The test machine is an ubuntu 16.10 vm running on an ESXi server with a 200Mbps uplink. The sftp server was running on a different vm on the same ESXi host. So Wasabi is even faster than a local SFTP server.

Another test on a VirtualBox image (the other data set in https://github.com/gilbertchen/benchmarking) showed similar results.


Danny    Sep 20 1:59PM 2017

Maybe I'm comparing apples and oranges. The first part of my backup consists of about 80,000 very small files. The rest of it is much larger files. I think performance might improve once I get past this first part but I haven't been letting it get that far. If it works faster on larger files I'm comparing a slow start with a fast finish.

I switched to the s3c provider, cranked up the threads to 128, and let it run. It got about 600 chunks in and then crashed:

2017-09-20 12:50:45.539 ERROR UPLOAD_CHUNK Failed to decrypt the chunk ca9c51caa3e5cae3e48d72b65cd80618b7e27537b51732c54e884efcce9adc88: The storage doesn't seem to be encrypted
goroutine 134 [running]:
runtime/debug.Stack(0x0, 0x0, 0xc42a62d6b8)
        /usr/local/go/src/runtime/debug/stack.go:24 +0x79
runtime/debug.PrintStack()
        /usr/local/go/src/runtime/debug/stack.go:16 +0x22
github.com/gilbertchen/duplicacy/src.CatchLogException()
        /Users/chgang/zincbox/go/src/github.com/gilbertchen/duplicacy/src/duplicacy_log.go:177 +0x13d
panic(0xc6d3a0, 0xc42834a900)
        /usr/local/go/src/runtime/panic.go:489 +0x2cf
github.com/gilbertchen/duplicacy/src.logf(0x2, 0xd1868f, 0xc, 0xd2c6f6, 0x22, 0xc42a62dd40, 0x2, 0x2)
        /Users/chgang/zincbox/go/src/github.com/gilbertchen/duplicacy/src/duplicacy_log.go:160 +0x1bc
github.com/gilbertchen/duplicacy/src.LOG_ERROR(0xd1868f, 0xc, 0xd2c6f6, 0x22, 0xc42a62dd40, 0x2, 0x2)
        /Users/chgang/zincbox/go/src/github.com/gilbertchen/duplicacy/src/duplicacy_log.go:98 +0x73
github.com/gilbertchen/duplicacy/src.(*ChunkDownloader).Download(0xc42876cf00, 0x47, 0x0, 0x27d, 0xc42abb77e0, 0x20, 0x331d30, 0x1, 0xc4265e4e01)
        /Users/chgang/zincbox/go/src/github.com/gilbertchen/duplicacy/src/duplicacy_chunkdownloader.go:336 +0x547
github.com/gilbertchen/duplicacy/src.CreateChunkDownloader.func1(0xc42876cf00, 0x47)
        /Users/chgang/zincbox/go/src/github.com/gilbertchen/duplicacy/src/duplicacy_chunkdownloader.go:81 +0x161
created by github.com/gilbertchen/duplicacy/src.CreateChunkDownloader
        /Users/chgang/zincbox/go/src/github.com/gilbertchen/duplicacy/src/duplicacy_chunkdownloader.go:86 +0x23f

This is an interesting one because it had already successfully restored over 77,000 files at this point.
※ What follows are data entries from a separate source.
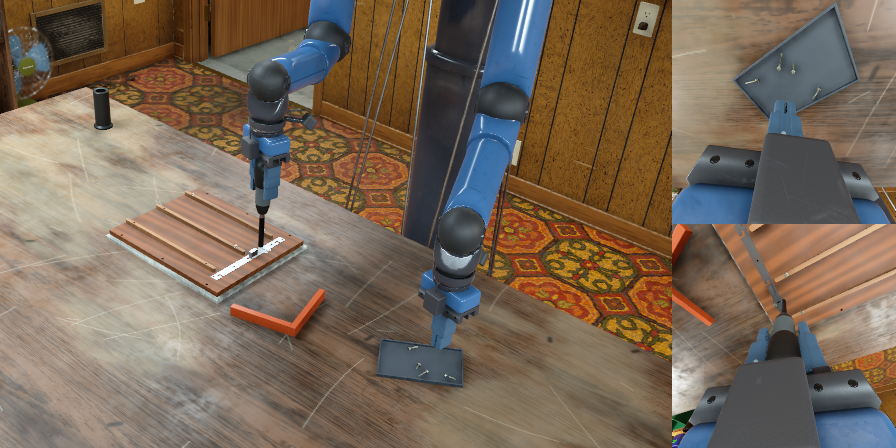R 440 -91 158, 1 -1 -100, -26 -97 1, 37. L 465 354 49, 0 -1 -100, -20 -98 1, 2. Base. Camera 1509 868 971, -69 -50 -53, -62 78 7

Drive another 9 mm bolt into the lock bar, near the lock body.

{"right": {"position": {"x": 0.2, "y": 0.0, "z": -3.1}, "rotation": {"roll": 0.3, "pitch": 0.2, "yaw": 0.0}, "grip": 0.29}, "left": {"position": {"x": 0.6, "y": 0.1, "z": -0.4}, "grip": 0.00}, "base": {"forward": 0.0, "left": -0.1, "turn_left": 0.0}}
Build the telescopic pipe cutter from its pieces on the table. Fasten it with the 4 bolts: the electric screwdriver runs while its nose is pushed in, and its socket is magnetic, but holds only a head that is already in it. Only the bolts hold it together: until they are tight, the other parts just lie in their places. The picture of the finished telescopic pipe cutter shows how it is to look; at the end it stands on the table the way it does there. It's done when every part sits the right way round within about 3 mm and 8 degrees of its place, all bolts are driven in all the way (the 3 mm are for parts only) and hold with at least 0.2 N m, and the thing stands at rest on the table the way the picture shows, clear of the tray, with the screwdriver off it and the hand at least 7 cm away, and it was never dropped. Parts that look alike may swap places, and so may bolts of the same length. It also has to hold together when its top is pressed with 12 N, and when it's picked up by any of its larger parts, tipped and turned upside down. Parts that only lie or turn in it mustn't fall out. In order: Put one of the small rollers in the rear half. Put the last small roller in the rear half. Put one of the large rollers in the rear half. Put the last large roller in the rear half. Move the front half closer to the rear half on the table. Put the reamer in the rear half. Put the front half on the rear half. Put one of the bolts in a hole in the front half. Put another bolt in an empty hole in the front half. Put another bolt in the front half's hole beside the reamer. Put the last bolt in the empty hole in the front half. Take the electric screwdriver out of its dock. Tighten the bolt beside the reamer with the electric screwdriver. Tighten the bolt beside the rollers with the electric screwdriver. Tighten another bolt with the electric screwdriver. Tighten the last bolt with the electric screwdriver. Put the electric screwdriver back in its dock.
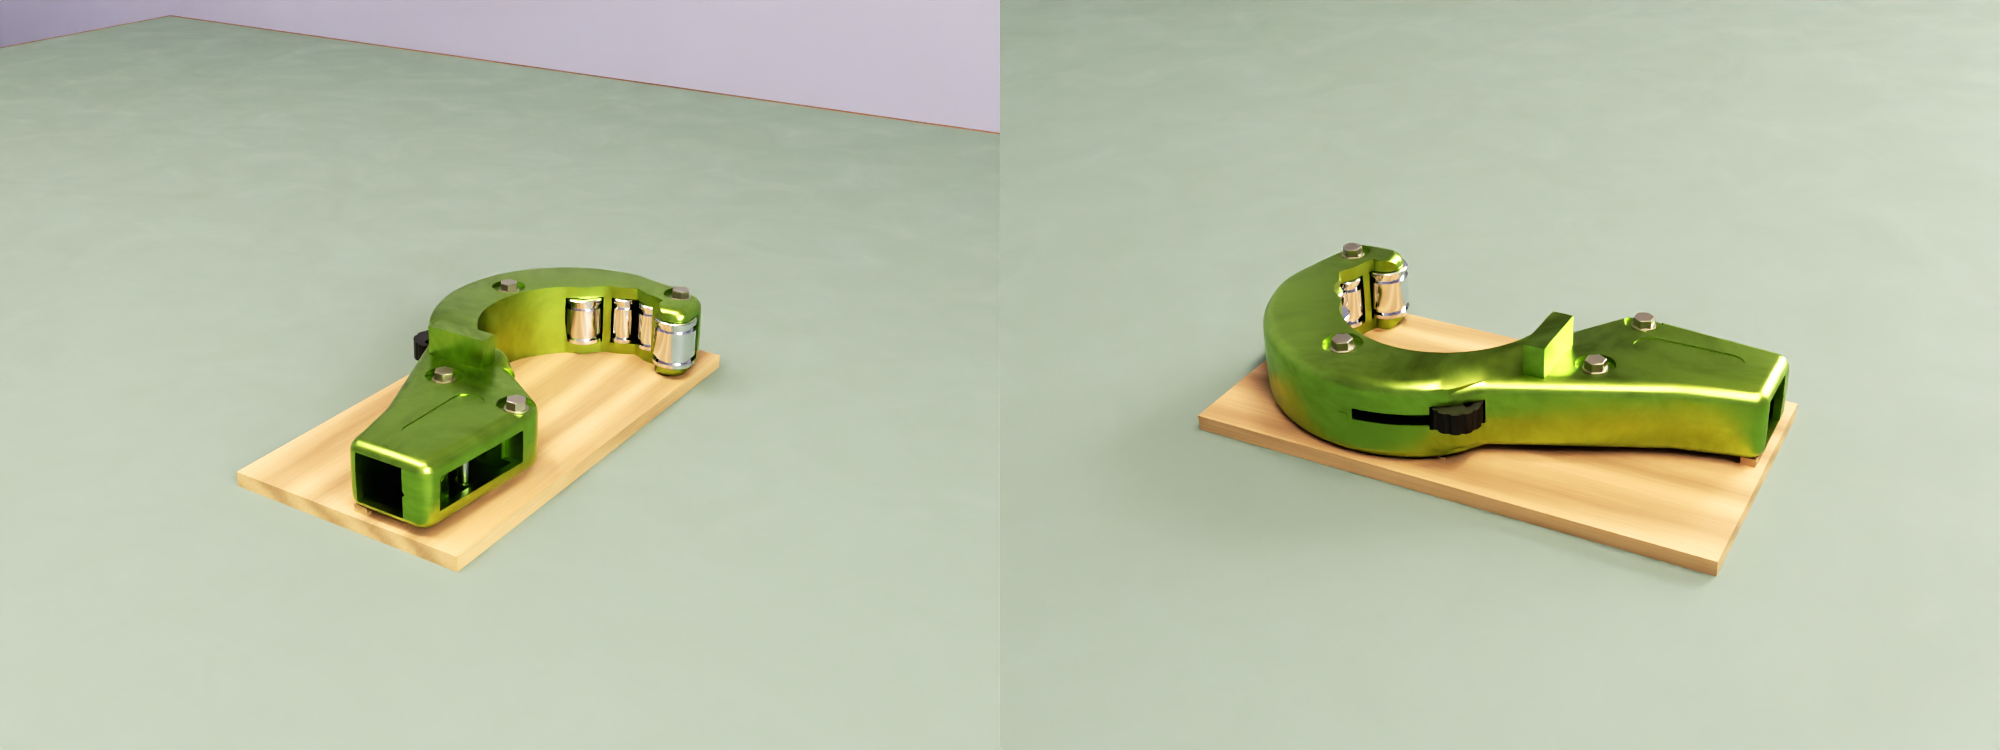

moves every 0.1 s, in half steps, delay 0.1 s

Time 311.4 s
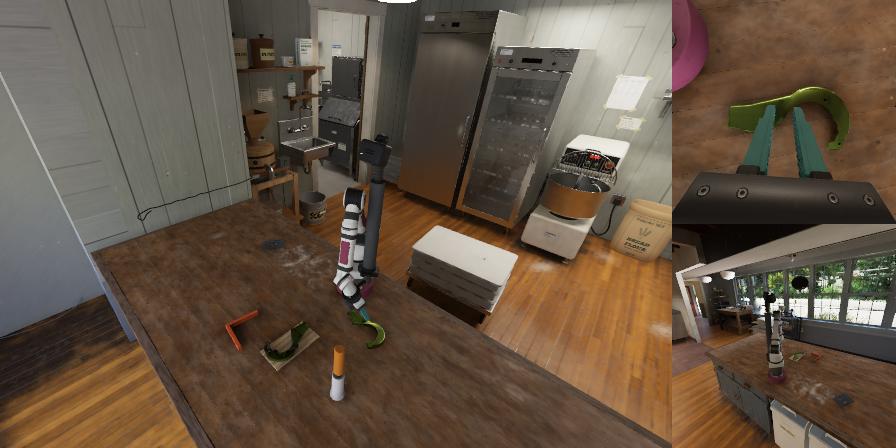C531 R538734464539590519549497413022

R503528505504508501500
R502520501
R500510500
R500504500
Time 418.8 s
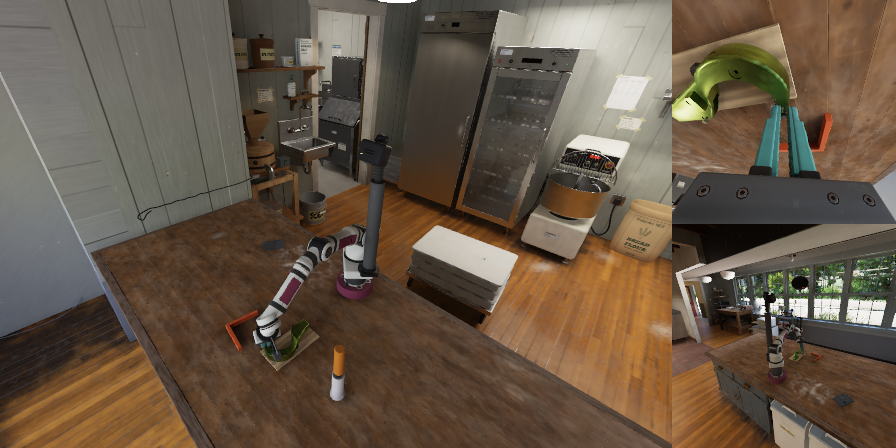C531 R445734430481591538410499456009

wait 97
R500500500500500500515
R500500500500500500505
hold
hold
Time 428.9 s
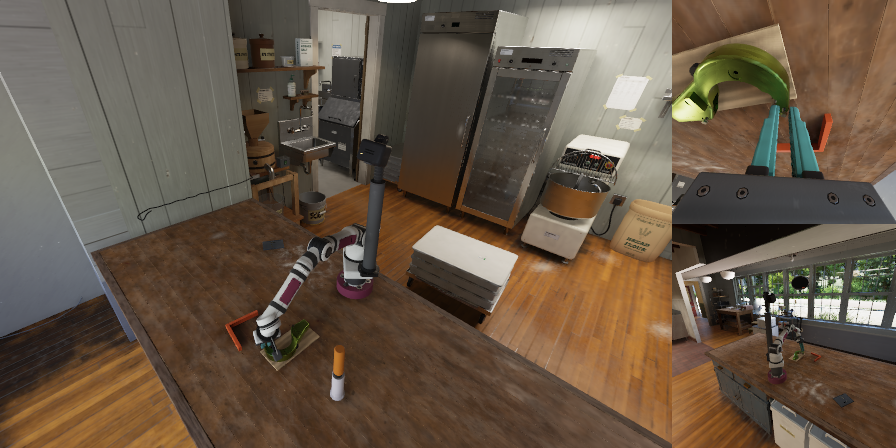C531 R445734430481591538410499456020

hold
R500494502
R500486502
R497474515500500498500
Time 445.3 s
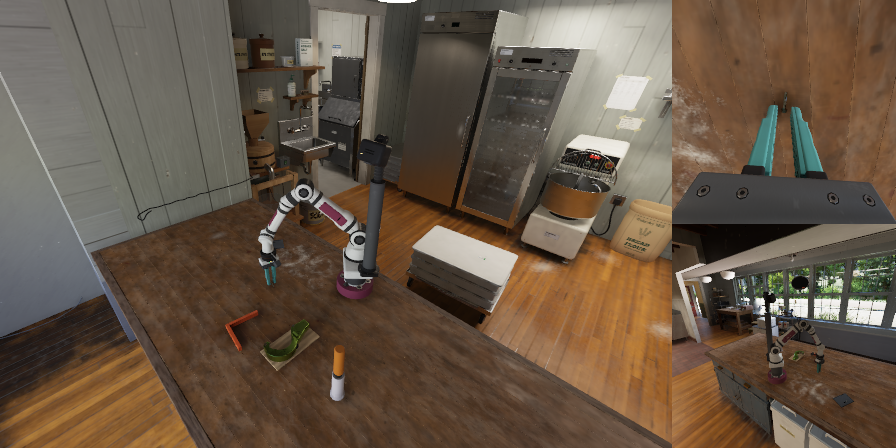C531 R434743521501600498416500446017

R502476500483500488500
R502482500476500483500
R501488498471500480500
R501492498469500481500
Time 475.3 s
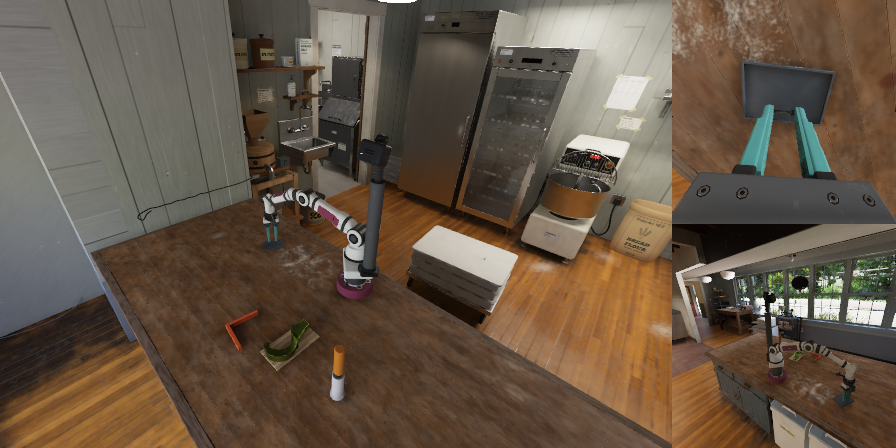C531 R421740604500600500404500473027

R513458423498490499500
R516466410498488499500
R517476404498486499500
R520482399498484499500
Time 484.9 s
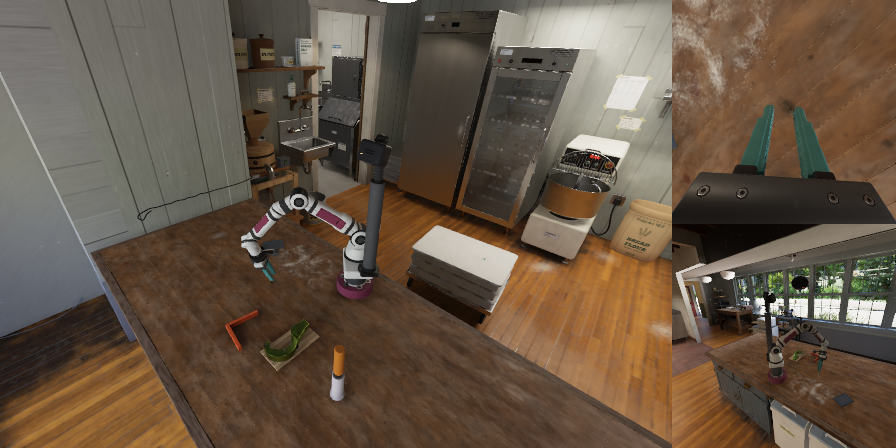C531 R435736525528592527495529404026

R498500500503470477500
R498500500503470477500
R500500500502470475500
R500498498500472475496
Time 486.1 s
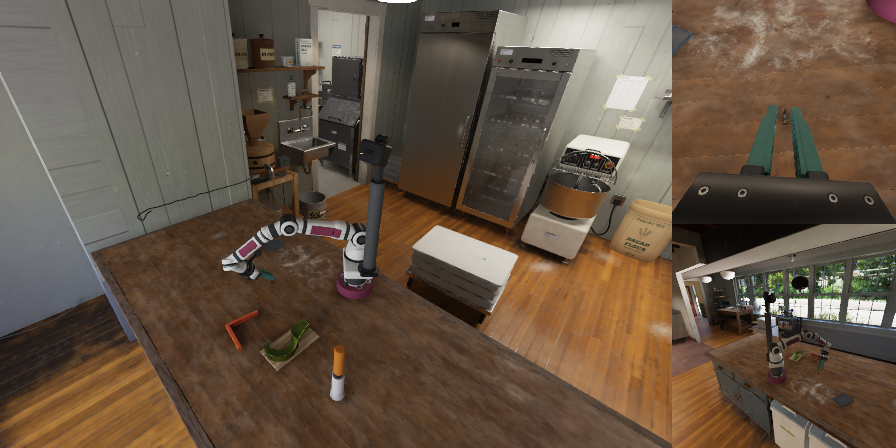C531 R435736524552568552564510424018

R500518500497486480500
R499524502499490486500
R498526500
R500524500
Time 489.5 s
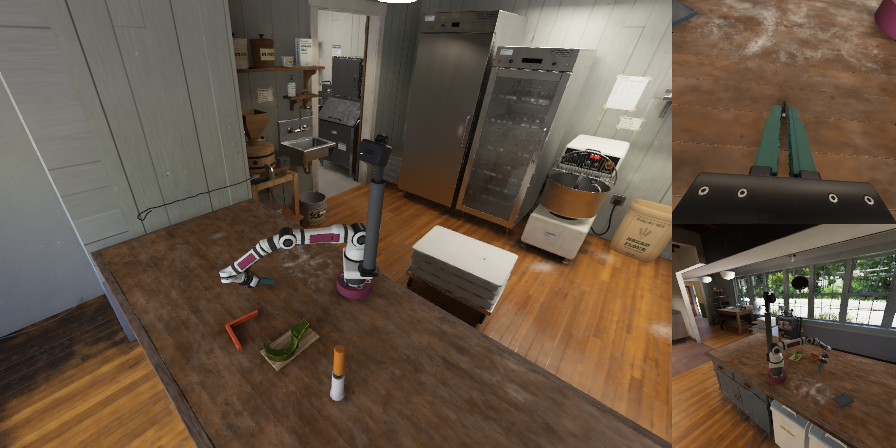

Maybe the issue results from the large number of threads I was using.

I also saw a bunch of messages like this.

2017-09-20 12:50:25.182 WARN CONFIG_CHUNK 190 chunks have been allocated

I suppose these are not important? It has to hold the chunks in sequence and they may arrive out of order if multiple threads are in use. I don't know why it's holding > 128 chunks though.


Danny    Sep 20 2:27PM 2017

I switched back to s3 and started over with 16 threads. I get the same error, on the same chunk.


Danny    Sep 20 3:13PM 2017

I think this is a sign of an undetected error when creating the initial backup to Wasabi with duplicacy. This is why:

  1. I backed up directly to Wasabi.
  2. I created a new local storage using duplicacy add -copy.
  3. I copied the config file and the snapshot files from Wasabi to the local storage thus created, so the same encryption keys would be used.
  4. I backed up directly into my new local storage. Since it used the same parameters including the same encryption keys, it created the very same chunks.
  5. Against the local storage, I ran duplicacy check and (manually) copied missing chunks from Wasabi to the local storage until duplicacy check completed successfully.
  6. Against the local storage, I ran duplicacy check with the -files option. It took days but it completed successfully with no issues. I am therefore absolutely confident that the local storage is OK.
  7. As above ... I ran duplicacy restore to restore from Wasabi into a new repository. It failed.
  8. I downloaded the failing chunk from Wasabi and compared it to the chunk from the local storage. They are different. They are exactly the same size, but their contents are completely different.
  9. I uploaded the chunk from the local storage into Wasabi.
  10. I am now running the same restore that failed. It's still going but it is past the chunk that it was getting stuck on.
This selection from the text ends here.